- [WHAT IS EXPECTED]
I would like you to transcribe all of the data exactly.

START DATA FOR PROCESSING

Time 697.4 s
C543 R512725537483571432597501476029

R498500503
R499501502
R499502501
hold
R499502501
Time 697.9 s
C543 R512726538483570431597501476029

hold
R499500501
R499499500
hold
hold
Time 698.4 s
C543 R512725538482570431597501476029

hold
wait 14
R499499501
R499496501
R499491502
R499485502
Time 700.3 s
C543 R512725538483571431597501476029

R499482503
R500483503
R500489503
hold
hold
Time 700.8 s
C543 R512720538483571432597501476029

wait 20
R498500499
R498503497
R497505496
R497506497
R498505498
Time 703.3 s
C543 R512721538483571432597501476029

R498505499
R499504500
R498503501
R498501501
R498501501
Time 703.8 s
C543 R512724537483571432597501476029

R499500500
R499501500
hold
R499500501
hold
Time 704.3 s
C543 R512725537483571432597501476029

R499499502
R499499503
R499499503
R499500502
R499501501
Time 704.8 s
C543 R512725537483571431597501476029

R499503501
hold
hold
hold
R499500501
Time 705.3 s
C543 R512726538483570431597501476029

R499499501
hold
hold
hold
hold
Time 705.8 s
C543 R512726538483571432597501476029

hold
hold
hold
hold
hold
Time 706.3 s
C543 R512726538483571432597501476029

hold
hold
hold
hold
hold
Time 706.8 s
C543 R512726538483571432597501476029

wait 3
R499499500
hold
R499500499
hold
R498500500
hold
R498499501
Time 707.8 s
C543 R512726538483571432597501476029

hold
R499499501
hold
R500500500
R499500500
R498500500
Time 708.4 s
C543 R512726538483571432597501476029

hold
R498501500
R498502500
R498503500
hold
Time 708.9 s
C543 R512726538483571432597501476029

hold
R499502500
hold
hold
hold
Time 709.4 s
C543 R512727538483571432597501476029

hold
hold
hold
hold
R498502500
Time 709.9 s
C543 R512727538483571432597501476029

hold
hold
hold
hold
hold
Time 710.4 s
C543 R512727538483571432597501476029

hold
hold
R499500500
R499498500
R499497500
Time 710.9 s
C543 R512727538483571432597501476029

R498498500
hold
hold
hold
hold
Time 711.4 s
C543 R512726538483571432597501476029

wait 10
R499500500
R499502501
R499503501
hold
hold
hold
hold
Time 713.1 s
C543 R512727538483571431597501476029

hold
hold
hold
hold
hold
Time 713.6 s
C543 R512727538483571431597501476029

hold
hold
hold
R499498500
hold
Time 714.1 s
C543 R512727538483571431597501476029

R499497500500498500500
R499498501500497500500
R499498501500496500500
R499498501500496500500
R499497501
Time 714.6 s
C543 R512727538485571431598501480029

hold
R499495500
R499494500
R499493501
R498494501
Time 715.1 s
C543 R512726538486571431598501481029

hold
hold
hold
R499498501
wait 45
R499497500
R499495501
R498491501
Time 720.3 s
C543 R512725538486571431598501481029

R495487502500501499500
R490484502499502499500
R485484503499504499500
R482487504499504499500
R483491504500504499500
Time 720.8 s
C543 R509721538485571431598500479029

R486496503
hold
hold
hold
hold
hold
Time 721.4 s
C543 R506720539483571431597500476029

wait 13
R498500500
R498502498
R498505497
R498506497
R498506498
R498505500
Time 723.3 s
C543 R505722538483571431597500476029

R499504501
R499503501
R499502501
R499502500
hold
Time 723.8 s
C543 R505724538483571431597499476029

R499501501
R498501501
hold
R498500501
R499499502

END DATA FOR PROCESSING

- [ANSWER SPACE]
Time 697.4 s
C543 R512725537483571432597501476029

R498500503
R499501502
R499502501
hold
R499502501
Time 697.9 s
C543 R512726538483570431597501476029

hold
R499500501
R499499500
hold
hold
Time 698.4 s
C543 R512725538482570431597501476029

hold
wait 14
R499499501
R499496501
R499491502
R499485502
Time 700.3 s
C543 R512725538483571431597501476029

R499482503
R500483503
R500489503
hold
hold
Time 700.8 s
C543 R512720538483571432597501476029

wait 20
R498500499
R498503497
R497505496
R497506497
R498505498
Time 703.3 s
C543 R512721538483571432597501476029

R498505499
R499504500
R498503501
R498501501
R498501501
Time 703.8 s
C543 R512724537483571432597501476029

R499500500
R499501500
hold
R499500501
hold
Time 704.3 s
C543 R512725537483571432597501476029

R499499502
R499499503
R499499503
R499500502
R499501501
Time 704.8 s
C543 R512725537483571431597501476029

R499503501
hold
hold
hold
R499500501
Time 705.3 s
C543 R512726538483570431597501476029

R499499501
hold
hold
hold
hold
Time 705.8 s
C543 R512726538483571432597501476029

hold
hold
hold
hold
hold
Time 706.3 s
C543 R512726538483571432597501476029

hold
hold
hold
hold
hold
Time 706.8 s
C543 R512726538483571432597501476029

wait 3
R499499500
hold
R499500499
hold
R498500500
hold
R498499501
Time 707.8 s
C543 R512726538483571432597501476029

hold
R499499501
hold
R500500500
R499500500
R498500500
Time 708.4 s
C543 R512726538483571432597501476029

hold
R498501500
R498502500
R498503500
hold
Time 708.9 s
C543 R512726538483571432597501476029

hold
R499502500
hold
hold
hold
Time 709.4 s
C543 R512727538483571432597501476029

hold
hold
hold
hold
R498502500
Time 709.9 s
C543 R512727538483571432597501476029

hold
hold
hold
hold
hold
Time 710.4 s
C543 R512727538483571432597501476029

hold
hold
R499500500
R499498500
R499497500
Time 710.9 s
C543 R512727538483571432597501476029

R498498500
hold
hold
hold
hold
Time 711.4 s
C543 R512726538483571432597501476029

wait 10
R499500500
R499502501
R499503501
hold
hold
hold
hold
Time 713.1 s
C543 R512727538483571431597501476029

hold
hold
hold
hold
hold
Time 713.6 s
C543 R512727538483571431597501476029

hold
hold
hold
R499498500
hold
Time 714.1 s
C543 R512727538483571431597501476029

R499497500500498500500
R499498501500497500500
R499498501500496500500
R499498501500496500500
R499497501
Time 714.6 s
C543 R512727538485571431598501480029

hold
R499495500
R499494500
R499493501
R498494501
Time 715.1 s
C543 R512726538486571431598501481029

hold
hold
hold
R499498501
wait 45
R499497500
R499495501
R498491501
Time 720.3 s
C543 R512725538486571431598501481029

R495487502500501499500
R490484502499502499500
R485484503499504499500
R482487504499504499500
R483491504500504499500
Time 720.8 s
C543 R509721538485571431598500479029

R486496503
hold
hold
hold
hold
hold
Time 721.4 s
C543 R506720539483571431597500476029

wait 13
R498500500
R498502498
R498505497
R498506497
R498506498
R498505500
Time 723.3 s
C543 R505722538483571431597500476029

R499504501
R499503501
R499502501
R499502500
hold
Time 723.8 s
C543 R505724538483571431597499476029

R499501501
R498501501
hold
R498500501
R499499502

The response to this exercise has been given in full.